During assessment of Data Quality, in an organized or less organized manner, a first step resides in understanding the quality of the data. In the current case this resumes primarily in identifying how many records contain special characters, how could be the data cleaned, and the “cost” for this activity. Actually, before going this far, must be defined the character sets included in special characters, the definition could vary from case to case. For example in some cases could be considered also the space or the important punctuation signs as valid characters, while in others they may not be allowed. There could be identified thus multiple scenarios, though I found out that the range of characters a-z, A-Z, 0-9 and the space are considered as valid character in most of the cases. For this purpose could be built a simple function that iterates through all the characters of a string and identifies if there is any character not belonging to the before mentioned range of valid characters. In order to address this, a few years back I built a function similar with the below one:

-- checks if a string has special characters 
CREATE FUNCTION dbo.HasSpecialCharacters( 
@string nvarchar(1000)) 
RETURNS int 
AS  
    BEGIN 
         DECLARE @retval int 
         DECLARE @index int 
         DECLARE @char nchar(1)  

         SET @retval = 0 
         SET @index = 1  

         WHILE (@index <= IsNull(len(@string), 0) AND @retval=0) 
        BEGIN  
           SET @char = Substring(@string, @index, @index+1) 
           IF NOT (ASCII(@char) BETWEEN 48 AND 57 -- numeric value 
             OR ASCII(@char) BETWEEN 65 AND 90 -- capital letters 
            OR ASCII(@char) BETWEEN 97 AND 122 -- small letters 
            OR ASCII(@char) = 32) --space 
           BEGIN 
                SET @retval = @index 
           END 
           ELSE 
               SET @index = @index + 1  
     END  

    RETURN (@retval) 
END

Function’s logic is based on the observation that the ASCII of numeric values could be found in the integer interval between 48 and 57, the capital letters between 65 and 90, while the small letters between 97 and 122. By adding the ASCII for space and eventually several other characters, the check on whether an character is valid resuming thus to only 4 constraints. Here’s the function at work:

-- testing HasSpecialCharacters function 
SELECT dbo.HasSpecialCharacters('kj324h5kjkj3245k2j3hkj342jj4') Example1 
, dbo.HasSpecialCharacters('Qualität') Example2 
, dbo.HasSpecialCharacters('Änderung') Example3 
, dbo.HasSpecialCharacters('') Example4 
, dbo.HasSpecialCharacters(NULL) Example5 
, dbo.HasSpecialCharacters('Ä') Example6 
, dbo.HasSpecialCharacters('ä') Example7 
, dbo.HasSpecialCharacters('a') Example8

As can be seen, the function returns the position where a special character is found, fact that enables users to identify the character that causes the problem. A similar function could be built also in order to count the number of special characters found in a string, the change residing in performing a counter rather then returning the position at the first occurrence of a special character.
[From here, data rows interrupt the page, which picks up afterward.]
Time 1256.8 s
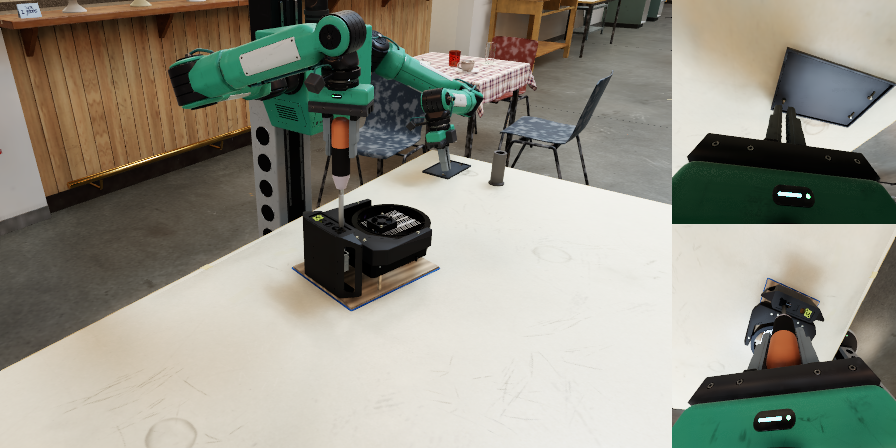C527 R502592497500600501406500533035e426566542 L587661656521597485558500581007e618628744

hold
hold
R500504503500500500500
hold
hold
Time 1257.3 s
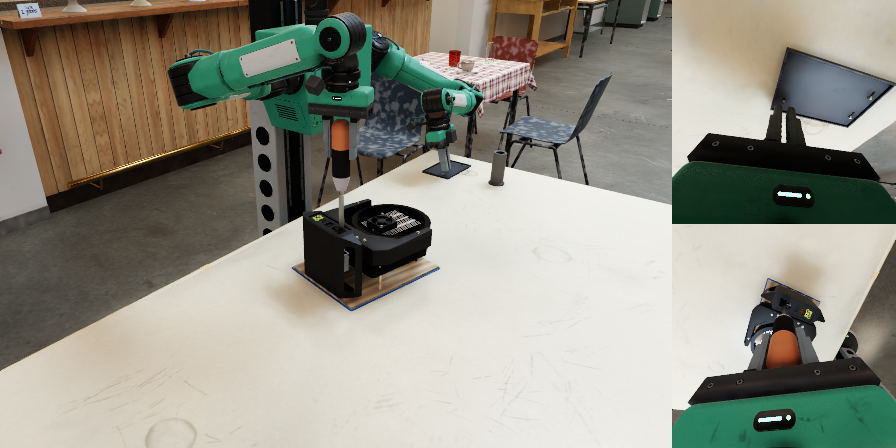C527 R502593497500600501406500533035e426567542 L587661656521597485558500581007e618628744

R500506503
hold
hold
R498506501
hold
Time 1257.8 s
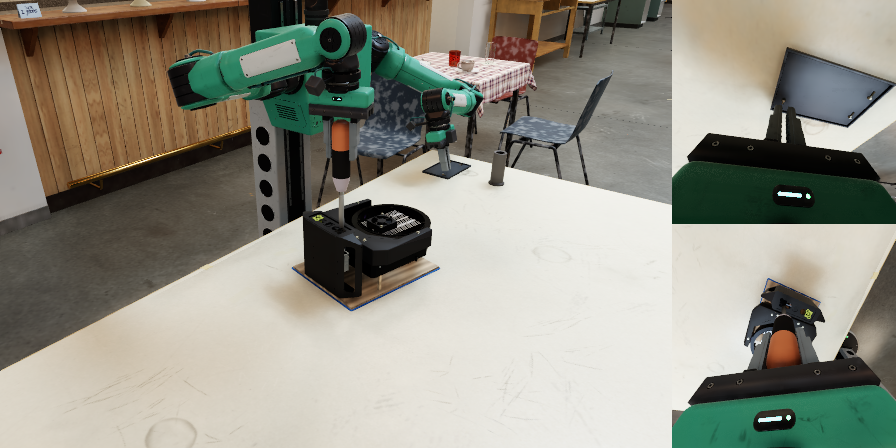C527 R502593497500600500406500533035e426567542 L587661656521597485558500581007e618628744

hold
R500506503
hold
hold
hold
The function might not be perfect though it solves the problem. There are also other alternatives, for example of storing the special characters in a table and performing a simple join against the target table. Another solution could be based on the use RegEx functionality, either by using OLE automation or directly CLR functionality. There could be done variations on the above solution too by limiting to check on whether the characters of a string are falling in the range projected by the ASCII function. That’s what the following function does:

-- checks if a string has special characters falling in an interval  
CREATE FUNCTION dbo.HasCharNotInASCIIRange( 
@string nvarchar(1000) 
, @start int 
, @end int) 
RETURNS int 
AS  
BEGIN      
    DECLARE @retval int 
    DECLARE @index int 
    DECLARE @char nchar(1)

 
    SET @retval = 0 
    SET @index = 1

    WHILE (@index <= IsNull(len(@string), 0) AND @retval=0) 
    BEGIN  
         SET @char = Substring(@string, @index, @index+1) 
         IF NOT (ASCII(@char) BETWEEN @start AND @end)  
        BEGIN 
              SET @retval = @index 
        END 
        ELSE 
             SET @index = @index + 1  
     END 
     RETURN (@retval) 
END

With this function are necessary 4 calls in order to identify if a string contains special characters, though we loose the flexibility of identifying the first character that is invalid. We could still identify the first occurrence by taking the minimum value returned by the 4 calls, however, unlike Oracle (see Least function), SQL Server doesn’t have such a function, so we’ll have eventually to built it. Anyway, here’s the above function at work:

-- testing HasCharNotInASCIIRange function 
SELECT dbo.HasCharNotInASCIIRange('k12345', 48, 57) Example1 
, dbo.HasCharNotInASCIIRange('12k345', 48, 57) Example2 
, dbo.HasCharNotInASCIIRange('12345', 48, 57) Example3 
, dbo.HasCharNotInASCIIRange(' 12345', 48, 57) Example4 
, dbo.HasCharNotInASCIIRange('12345 ', 48, 57) Example5 
, dbo.HasCharNotInASCIIRange('', 48, 57) Example6 
, dbo.HasCharNotInASCIIRange(NULL, 48, 57) Example7 
, dbo.HasCharNotInASCIIRange('', 48, 57) Example8 
, dbo.HasCharNotInASCIIRange('a', 48, 57) Example9 
, dbo.HasCharNotInASCIIRange('Ä', 48, 57) Example10 
, dbo.HasCharNotInASCIIRange('ä', 32, 32) Example11

07 December 2010

SQL Reloaded: Pulling the Strings of SQL Server I 7- Introduction

The (character) string or simply the character data type, how is named by the MSDN documentation, is one of the primary data types available in a database and probably the most complex given the fact that it can encompass any combination of numeric, literal, date or any other primary data type. In fact it could include any type of chunk of text that could be written in any language as SQL Server supports Unicode and thus most of the (written) languages. In this post I’m not intending to make a complete anthology of strings, and neither to retake the whole volume of information available in MSDN or other important books. My intent is to look at strings from a slightly different perspective, considering the various functions involving strings and how they could be used in order to provide various functionality, in fact the cornerstone of everyday developer.

A few things to remember:

1. there were mainly two types of non-unicode strings: the char (or character) of fixed length, respectively the varchar of variable length (varying character)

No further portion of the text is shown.